If the page shows IDs, copy the relevant agent, run, onboarding, or request ID before switching pages.

If you get blocked

If the page is empty, check whether filters, scope, or time window are hiding the data.
If an action is locked, follow the visible lock reason before trying another route.
If Observe / Health does not answer the question, open the linked evidence page instead of guessing.

Useful Thomas questions

Based on the visible state, what is the next safe action?
Which status, warning, or ID should I verify first?
Which linked evidence page proves this Observe / Health state?

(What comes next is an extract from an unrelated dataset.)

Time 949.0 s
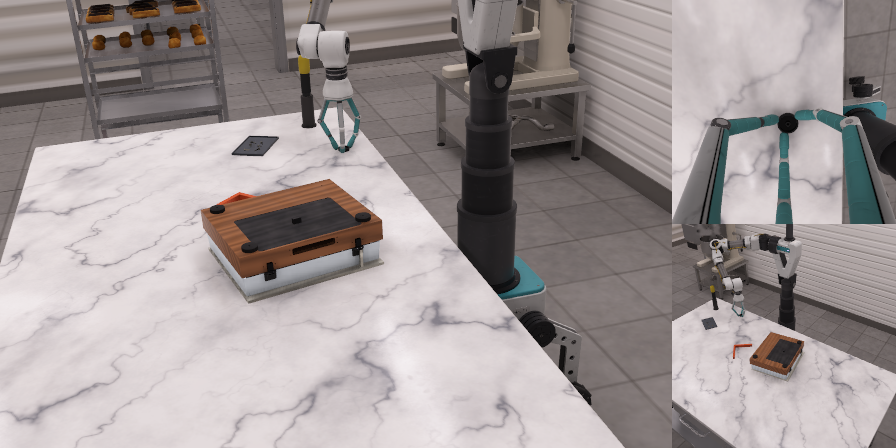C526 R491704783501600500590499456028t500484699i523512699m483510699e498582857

Operator note: If this page does not have enough context to make the decision, move to the evidence page named in the workflow instead of filling in the blanks yourself.

/observe/signals

Observe / Signals

What it is

Observe / Signals is the intelligence layer for warning pressure, retry loops, spend anomalies, failure causes, and escalation cost tradeoffs.

Value to users

It turns noisy telemetry into clear operator signals: what failed, what is looping, what got expensive, and whether approval gates are helping.

Use it when

See when error rate is rising.
Spot which agents are generating warning or critical signals.
Decide whether to investigate now or keep monitoring.

Next safe action

Set the time window, clear any anomaly cards first, then use failure breakdown, spend calendar, retry loop callouts, and escalation-vs-cost to choose the next investigation.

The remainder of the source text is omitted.